= Brian Duprey =

American politician

Brian Duprey (born February 12, 1967) is a 5 term Maine State Representative from Hampden. Duprey, a Republican, served in the Maine House of Representatives from 2000 to 2008. After a four-year absence from politics was re-elected to his 5th term in 2012. Duprey is the longest serving State Representative representing the town of Hampden. From 2001 to 2003 Duprey served on the Hampden Town Council.

Duprey has sponsored many bills to become law, most notably the bill that makes it a crime punishable by 25 years in prison to commit an assault on a pregnant woman that results in the unborn baby's death. He also sponsored a bill that makes it a crime to smoke in a car with children.

Duprey has made radio appearances on the Al Franken Radio Show, The Tony Snow Radio Show, the Rush Limbaugh Program, and he has also done TV appearances on The O'Reilly Factor and The Daily Show with Jon Stewart'.

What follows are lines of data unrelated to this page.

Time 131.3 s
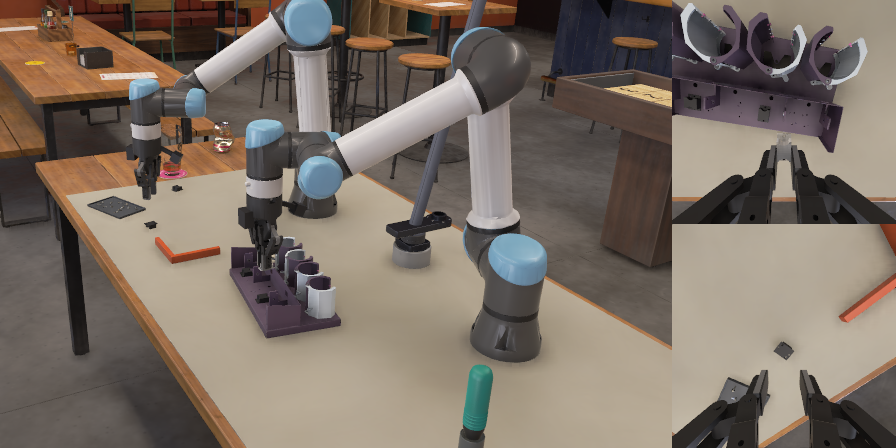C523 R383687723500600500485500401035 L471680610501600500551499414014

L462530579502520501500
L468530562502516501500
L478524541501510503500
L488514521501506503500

Outside of his political life Duprey is self-employed and resides in Hampden, Maine with his wife Carol Duprey.

==Early life==
After graduating from Lawrence High School in Fairfield, Maine in 1985 Duprey served in the United States Navy for eight years, reaching the rank of E6. An Integrated Undersea Surveillance System (IUSS) Specialist, Duprey was an Anti-Submarine Warfare Specialist during the Cold War. In the Navy he earned several awards including the Navy Achievement Medal and an Admiral's Letter of Commendation for saving a shipmates life. Duprey left the Navy in 1993 and moved with his family to Hampden, Maine.